The process of writing continually teaches the author new lessons. It also reiterates the wisdom behind old ones. The truth of that statement has been proved to me yet again as I write the final chapters of my latest DCI Jack Harris novel for my publisher The Book Folks.
I have found myself struggling with pulling together the threads of the story. I know where I want the story to go but have struggled with some of the crucial scenes. The solution – the age-old lesson I refer to above – was to give the characters their heads, let them talk, type what they say and tidy it up later.
The result in this case was that some characters assumed greater prominence, which meant going back to earlier sections of the book to strengthen the plot and their part in it. The narrative had much better coherence, as a result.
Good dialogue lifts a story, bad dialogue wrecks it. However, it’s vital to remember that writing dialogue isn’t about replicating a real-life conversation. It’s about giving an impression of it.
The role of the writer is to select what’s important and it is worth mentioning here some of the key rules, especially if you are an aspiring writer in the early stages of learning your craft.
In real life we repeat ourselves. Not so in fictional dialogue. Yes, it must sound like real people speaking but without the elements of conversation that slow it down. With dialogue in stories, you need to cut day-to-day conversation that is extraneous. Instead, focus on the core of each conversation. If it doesn’t reveal anything about the character or the plot, you need to question its right to be on the page.
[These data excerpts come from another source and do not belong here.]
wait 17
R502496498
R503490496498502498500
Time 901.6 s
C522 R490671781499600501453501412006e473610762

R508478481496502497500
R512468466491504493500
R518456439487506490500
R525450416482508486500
We tend to talk in short, sharp snaps of dialogue so a writer should aim to get rid of most of the social niceties. Don’t remove them completely because you still want conversations to sound natural, but remember that dialogue in novels needs to cut to the chase a lot quicker than in real-life. A character may well think that it ‘looks like it might rain’ but do really they need half a page to say it?
We assume a lot. If you are talking about a relative, we tend not to say ‘How’s your sister, Barbara?’ We tend to say ‘How’s your sister?’ If there’s more than one sister, we tend to say ‘How’s Barbara?’ Getting it wrong can give such a bad impression of a story. As an example, there’s a line in one of the Pirates of the Caribbean movies when Jack Sparrow asks the character played by Jennifer Lopez ‘how’s your father, Blackbeard?’ Both characters know that Blackbeard is the father and as a result the impression is of a writer shoehorning a bit of plot information in without thinking how natural or otherwise it sounds. ‘How’s your father?’ will suffice.
Good writers do not cram detail into dialogue. We say ‘I’ll meet you by the bus stop’, not ‘I’ll meet you by the bus stop on Green Road, by the corner shop, opposite the park gates, next to the bins’. Good writers find other ways to drop in important information or decide that the colour of the gates isn’t actually important anyway.
Good writers inject energy into dialogue. They make their characters do things while they talk - make the tea, hang up the washing, overtake a lorry on the motorway etc, all of which gives the conversation context and injects life.
It’s a good idea to give the characters conflicting goals. One of them wants one thing from a conversation, the other wants something else. Even if it doesn’t end in a shouting match, the underlying tension will keep the readers turning those pages.
Dialogue should drive the story forward. Every line should do a job. Ask yourself, will the story still make sense if a passage of dialogue is removed? If so, hit delete.
Don’t have characters all sounding the same – give them distinct voices so that the reader can instinctively tell them apart.
Tackle these challenges and your dialogue will work.